Y salió de allí, dando un portazo tremendo. Subió a su caballo, partiendo al galope de regreso a su hacienda. Una mirada febril ardía en su rostro demudado, trémulo y lleno de odio.

 

* * *

 

La llama del quinqué parpadeaba, movida por Hazel, que accionaba pausadamente el graduador del quinqué mientras su luz se reflejaba en un reloj reluciente que mantenía Frankenstein como un espejo, ante los ojos fijos y vidriosos de Jennifer Garfield.

—Está ahora en mi poder otra vez, Jennifer —hablaba pausadamente Frankenstein—.

Hará lo que yo le diga.

—Sí —susurró ella como en trance—. Haré lo que usted me diga. Estoy en su poder.

—Perfecto, Jennifer. Va a firmar ese documento que he preparado, mediante el cual me transfiere usted todas sus propiedades por una suma de dinero que jamás recibirá, pero que usted admitirá haber recibido cuando alguien se lo pregunte. Me donará sus bienes de buen grado, sin arrepentirse luego de ello ni hacer nada por recuperarlos.
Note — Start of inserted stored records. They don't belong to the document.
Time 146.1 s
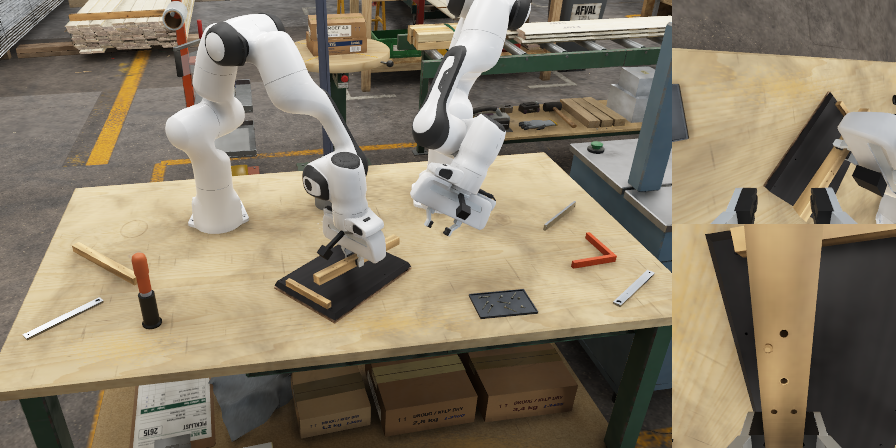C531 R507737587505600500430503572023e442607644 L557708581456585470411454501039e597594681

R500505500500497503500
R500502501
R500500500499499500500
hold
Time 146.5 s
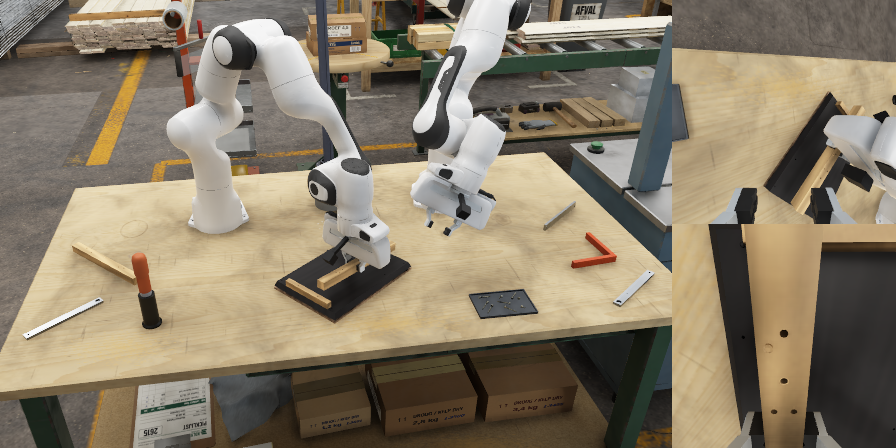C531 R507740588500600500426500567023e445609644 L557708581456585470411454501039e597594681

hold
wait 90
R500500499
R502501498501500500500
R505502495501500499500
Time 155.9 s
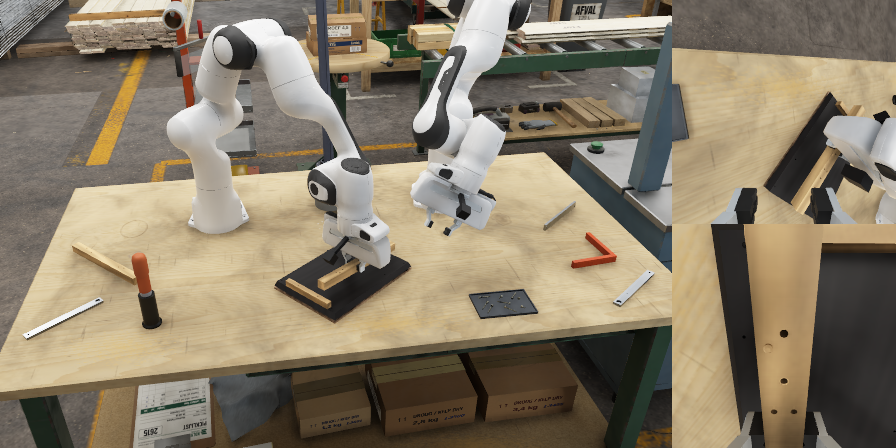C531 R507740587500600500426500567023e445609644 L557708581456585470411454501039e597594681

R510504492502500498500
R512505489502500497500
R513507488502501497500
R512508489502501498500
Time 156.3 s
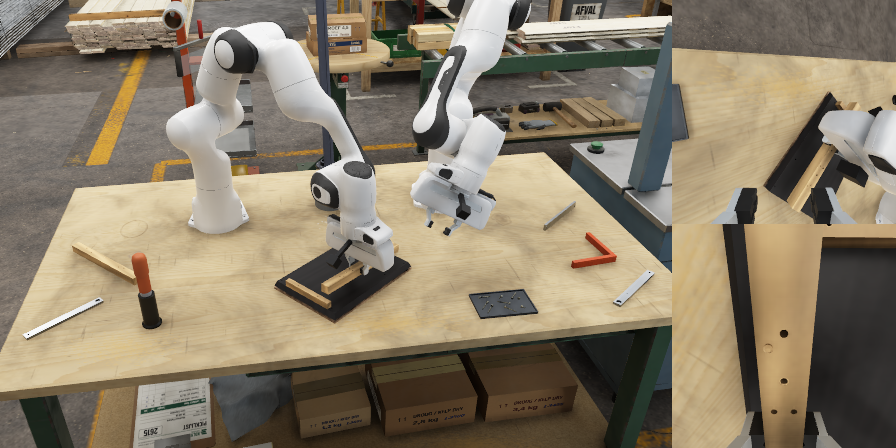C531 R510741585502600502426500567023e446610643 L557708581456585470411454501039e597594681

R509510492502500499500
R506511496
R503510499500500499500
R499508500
—Le donaré todos mis bienes y propiedades de buen grado —repitió ella—. Sin arrepentirme de nada.

—Cuando despierte, habrá olvidado que yo le obligué a firmar bajo hipnosis, y aceptará que, en un rasgo de generosidad, y cansada de llevar por sí sola una hacienda tan grande, ha decidido transferirme todo a mí y retirarse a vivir tranquila.
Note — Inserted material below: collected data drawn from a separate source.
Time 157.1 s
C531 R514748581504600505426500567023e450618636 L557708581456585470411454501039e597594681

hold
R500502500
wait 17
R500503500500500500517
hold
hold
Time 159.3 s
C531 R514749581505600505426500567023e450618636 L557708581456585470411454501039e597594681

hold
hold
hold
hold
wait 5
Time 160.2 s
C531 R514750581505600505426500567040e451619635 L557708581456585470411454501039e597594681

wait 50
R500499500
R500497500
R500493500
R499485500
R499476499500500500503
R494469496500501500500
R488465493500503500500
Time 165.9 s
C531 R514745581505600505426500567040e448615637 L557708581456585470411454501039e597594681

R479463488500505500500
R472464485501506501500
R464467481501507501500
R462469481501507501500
—Habré olvidado que me obligó a firmar. Aceptaré todo cuanto ahora haga.

—Perfecto, Jennifer —suspiró Frankenstein haciendo un guiño de complicidad a Hazel y poniendo en manos de la dueña de la casa una pluma mojada en tinta—. Firme ahora el documento, y su propiedad de Shawnee Ranch será mía para siempre. Yo la convertiré en mi nuevo santuario, desde donde partirá mi venganza contra todos. Pero usted no recordará nada de todo esto.

—No recordaré nada de todo esto —tomó la pluma—. Y voy a firmar la cesión de mis propiedades, a nombre del doctor Víctor Frankenstein.
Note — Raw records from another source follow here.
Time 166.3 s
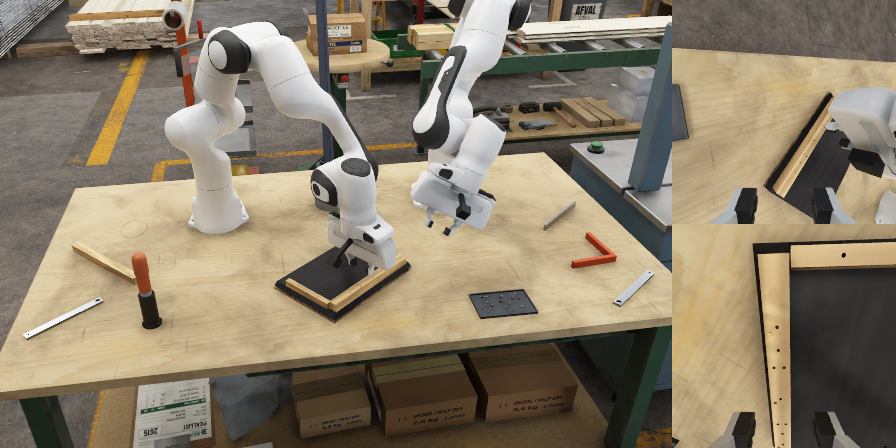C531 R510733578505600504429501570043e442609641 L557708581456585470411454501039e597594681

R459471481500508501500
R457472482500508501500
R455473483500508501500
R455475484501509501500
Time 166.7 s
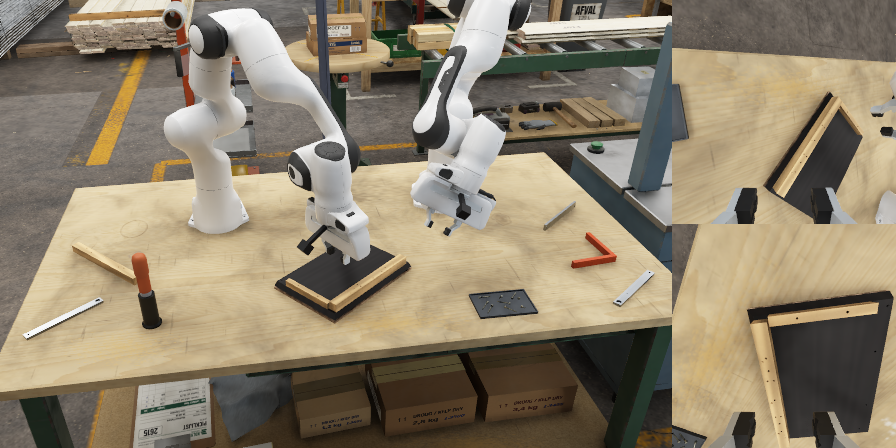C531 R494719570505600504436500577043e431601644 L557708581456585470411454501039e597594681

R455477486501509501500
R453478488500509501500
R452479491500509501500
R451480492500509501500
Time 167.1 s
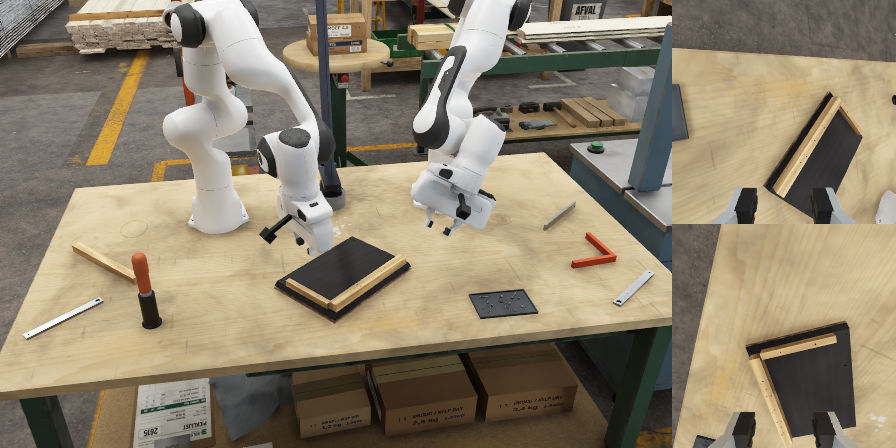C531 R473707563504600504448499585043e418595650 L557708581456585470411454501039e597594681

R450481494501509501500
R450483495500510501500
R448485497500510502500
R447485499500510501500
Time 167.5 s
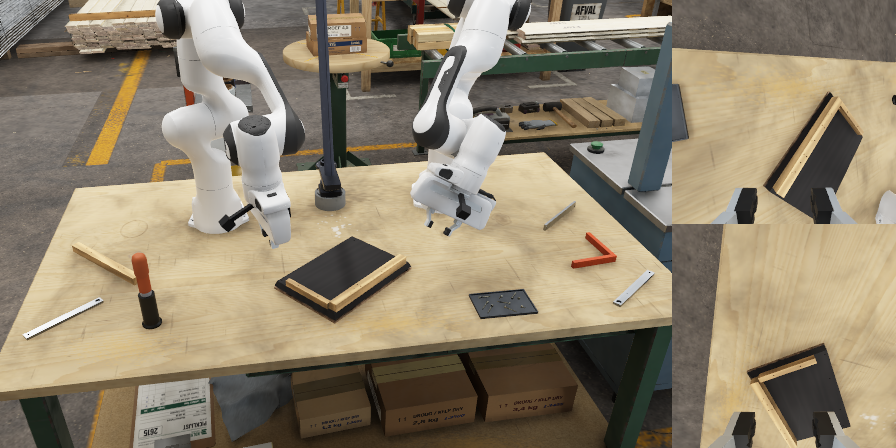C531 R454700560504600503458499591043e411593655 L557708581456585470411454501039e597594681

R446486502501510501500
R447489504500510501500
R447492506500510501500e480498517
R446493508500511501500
—Buena chica —sonrió el cirujano—. Adelante. Firme. Y luego, despierte y olvide todo, Jennifer.

Ella se inclinó para firmar el papel mediante el cual dejaba todo en manos de su huésped a cambio de nada. Los ojos de Frankenstein relucían de placer.

—¡Un momento! ¡No firmes eso, Jennifer! —aulló una potente voz.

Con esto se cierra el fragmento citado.